Hey out there. Starting this blog I feel a bit like Meg Ryan in "You've Got Mail". She says, "Sometimes I wonder about my life. I lead a small life. Valuable, but small. And sometimes I wonder, do I do it because I like it, or because I haven’t been brave? So much of what I see reminds me of something I’ve read in a book, when shouldn’t it be the other way around? I don’t really want an answer. I just want to send this cosmic question out into the void. So, goodnight, dear void."

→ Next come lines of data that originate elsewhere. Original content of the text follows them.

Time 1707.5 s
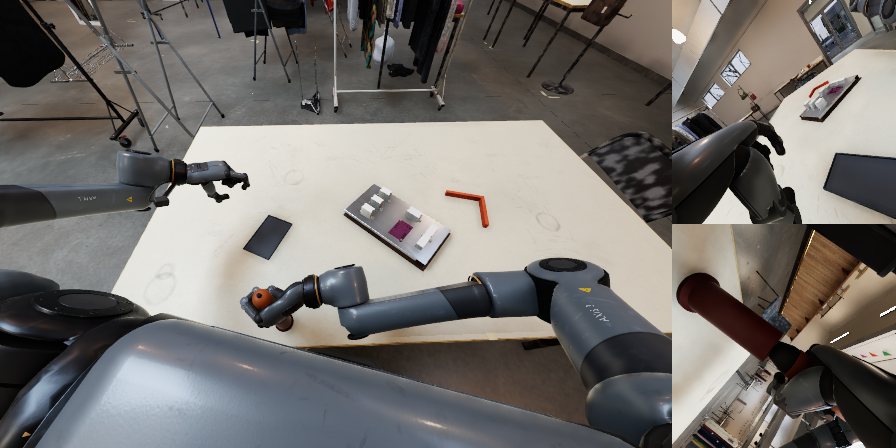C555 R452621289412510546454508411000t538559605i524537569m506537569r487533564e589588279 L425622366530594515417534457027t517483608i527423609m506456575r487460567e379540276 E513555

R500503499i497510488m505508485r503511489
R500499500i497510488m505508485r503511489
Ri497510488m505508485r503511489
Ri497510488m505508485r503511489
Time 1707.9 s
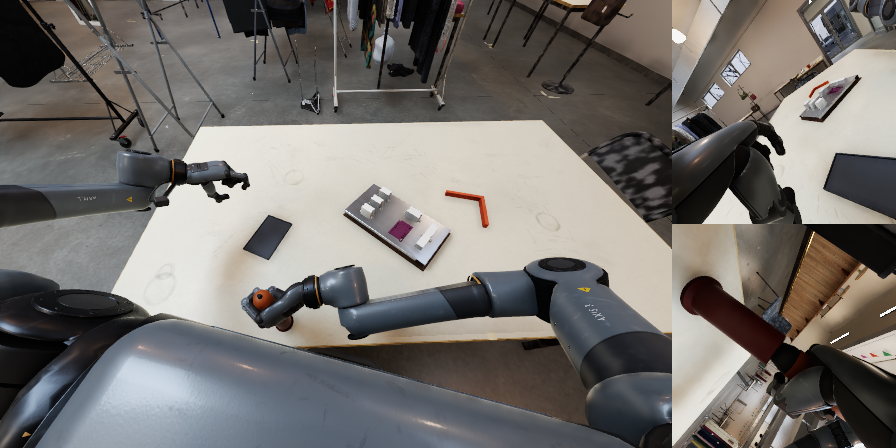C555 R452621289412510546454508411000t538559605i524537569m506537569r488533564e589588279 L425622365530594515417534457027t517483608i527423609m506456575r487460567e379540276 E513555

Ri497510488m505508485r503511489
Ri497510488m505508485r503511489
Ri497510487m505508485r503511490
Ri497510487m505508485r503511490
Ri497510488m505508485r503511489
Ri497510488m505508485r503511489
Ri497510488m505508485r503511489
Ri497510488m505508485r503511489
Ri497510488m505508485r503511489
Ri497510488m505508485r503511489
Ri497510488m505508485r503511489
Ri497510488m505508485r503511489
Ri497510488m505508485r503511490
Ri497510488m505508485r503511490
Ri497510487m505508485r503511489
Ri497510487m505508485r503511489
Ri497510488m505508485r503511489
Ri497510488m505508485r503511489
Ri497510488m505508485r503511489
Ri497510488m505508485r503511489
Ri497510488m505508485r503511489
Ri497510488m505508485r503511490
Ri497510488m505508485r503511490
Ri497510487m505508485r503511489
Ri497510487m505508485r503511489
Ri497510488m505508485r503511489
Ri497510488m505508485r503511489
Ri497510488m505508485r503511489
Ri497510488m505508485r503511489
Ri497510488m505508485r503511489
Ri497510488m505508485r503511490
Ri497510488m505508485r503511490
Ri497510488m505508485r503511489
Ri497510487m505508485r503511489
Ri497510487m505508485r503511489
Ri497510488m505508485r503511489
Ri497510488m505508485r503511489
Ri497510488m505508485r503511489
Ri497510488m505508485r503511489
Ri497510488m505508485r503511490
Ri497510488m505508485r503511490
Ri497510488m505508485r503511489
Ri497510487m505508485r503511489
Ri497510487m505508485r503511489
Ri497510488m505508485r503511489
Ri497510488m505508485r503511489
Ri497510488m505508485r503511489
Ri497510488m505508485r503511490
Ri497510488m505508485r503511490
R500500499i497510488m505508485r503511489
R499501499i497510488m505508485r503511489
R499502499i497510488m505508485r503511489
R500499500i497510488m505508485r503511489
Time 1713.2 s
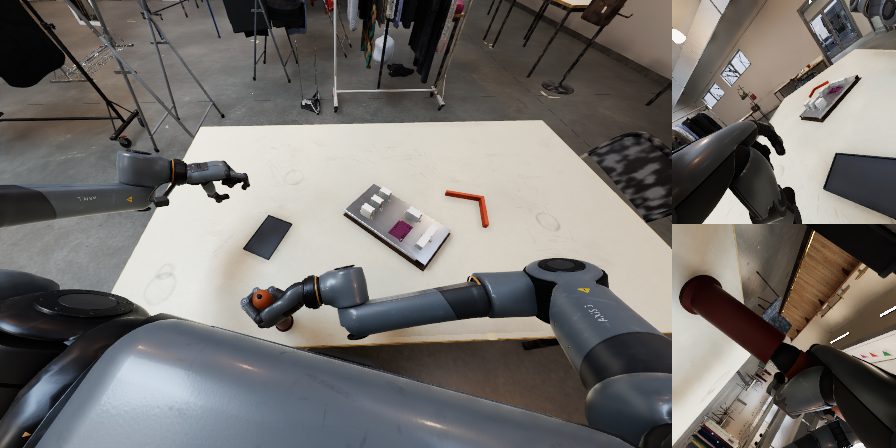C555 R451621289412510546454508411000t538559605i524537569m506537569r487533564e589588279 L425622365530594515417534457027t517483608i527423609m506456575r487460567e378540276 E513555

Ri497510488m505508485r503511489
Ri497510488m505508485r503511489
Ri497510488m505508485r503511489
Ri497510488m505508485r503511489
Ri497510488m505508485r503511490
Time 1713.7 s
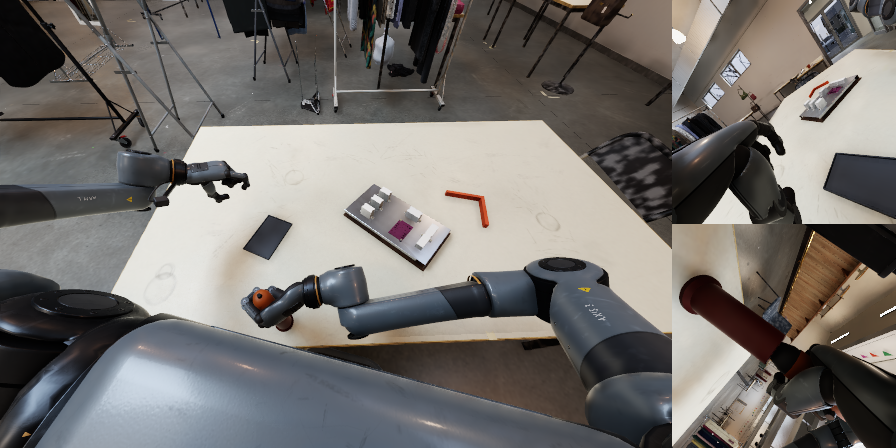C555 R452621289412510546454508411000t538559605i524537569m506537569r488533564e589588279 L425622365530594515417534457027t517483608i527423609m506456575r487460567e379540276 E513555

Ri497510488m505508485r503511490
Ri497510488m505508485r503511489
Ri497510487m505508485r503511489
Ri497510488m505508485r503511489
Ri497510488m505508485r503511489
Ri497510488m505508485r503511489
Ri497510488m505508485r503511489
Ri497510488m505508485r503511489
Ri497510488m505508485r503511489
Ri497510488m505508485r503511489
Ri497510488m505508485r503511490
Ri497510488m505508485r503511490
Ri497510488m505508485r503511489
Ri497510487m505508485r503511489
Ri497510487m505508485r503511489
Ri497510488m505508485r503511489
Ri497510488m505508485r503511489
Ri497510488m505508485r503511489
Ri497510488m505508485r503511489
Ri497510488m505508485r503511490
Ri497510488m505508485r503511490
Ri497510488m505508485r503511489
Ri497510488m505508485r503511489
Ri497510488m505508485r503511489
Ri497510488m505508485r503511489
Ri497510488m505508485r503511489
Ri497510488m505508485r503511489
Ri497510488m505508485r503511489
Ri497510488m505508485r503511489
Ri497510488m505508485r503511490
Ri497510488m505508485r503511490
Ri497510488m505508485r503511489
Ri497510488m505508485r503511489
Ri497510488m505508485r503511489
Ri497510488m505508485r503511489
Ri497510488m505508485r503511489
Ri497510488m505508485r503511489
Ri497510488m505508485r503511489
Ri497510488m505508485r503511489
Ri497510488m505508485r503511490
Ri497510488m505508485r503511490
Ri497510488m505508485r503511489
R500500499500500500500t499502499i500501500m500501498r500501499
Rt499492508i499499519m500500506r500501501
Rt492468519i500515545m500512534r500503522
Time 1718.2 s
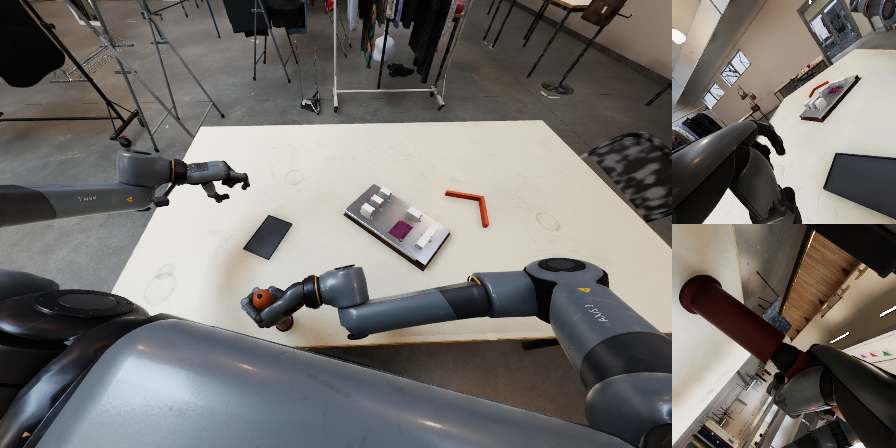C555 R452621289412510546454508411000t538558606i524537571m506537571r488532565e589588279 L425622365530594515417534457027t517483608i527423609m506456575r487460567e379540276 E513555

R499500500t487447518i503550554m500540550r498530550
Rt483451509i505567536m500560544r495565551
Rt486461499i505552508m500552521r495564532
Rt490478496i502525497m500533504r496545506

I have had a block about starting to post. Perfectionism being the bane of my existence, I had difficulty starting. See, it has to be just right. I don't want to mess up this "virgin blog" with a rotten beginning. Taking a deep breath, I am trying to let go and just make a start no matter how inane I may sound.

A bit about me.

I have atypical Meniere's Disease. It is a disease of the inner ear, and is a disease of the devil. See, it won't kill me. I look no different than I did before my diagnosis, I am not really in very much pain, so it is hard for people to understand how miserable I am at times. I have rotten balance, dizziness, hearing, pressure and tinnitus ( sometimes called ringing in the ears).

There is no known cause for this disease. Without a cause, it is difficult for science to come up with a true treatment. As miserable as I feel at times, I am blessed. Other people have much worse symptoms than I.

I promise this blog will not only be about the scourge of my life. In fact, I want to focus only lightly on my disease, and want to focus more on the people and things I love.

I love my family, 3 kids (2 sons, one daughter), one daughter-in-law, one wonderful husband of 25 years, mother, aunt, sisters, brother, nieces, nephews and cousins.

I love books, including so called "juvenile fiction".

I have an obsession with dishes, old dishes, new dishes, casual dishes, fancy dishes, holiday dishes.

I cook. I cook a lot. I have always loved cooking since I was a child. I make most things from scratch. What I used to do from love, I now do from necessity as part of the treatment for my Meniere's includes following a low sodium diet. Most convenience and take-out meals are no-nos for me.

I struggle with weight and fitness. I have lost 40 lbs in the past 20 months, but need to lose more. The picture is from my No 1 son's wedding and I weighed about 25 lbs more than I do now. That is Mr Arizona (Mr A) next to me.

I am trying to learn photography and will post my attempts at documenting my world.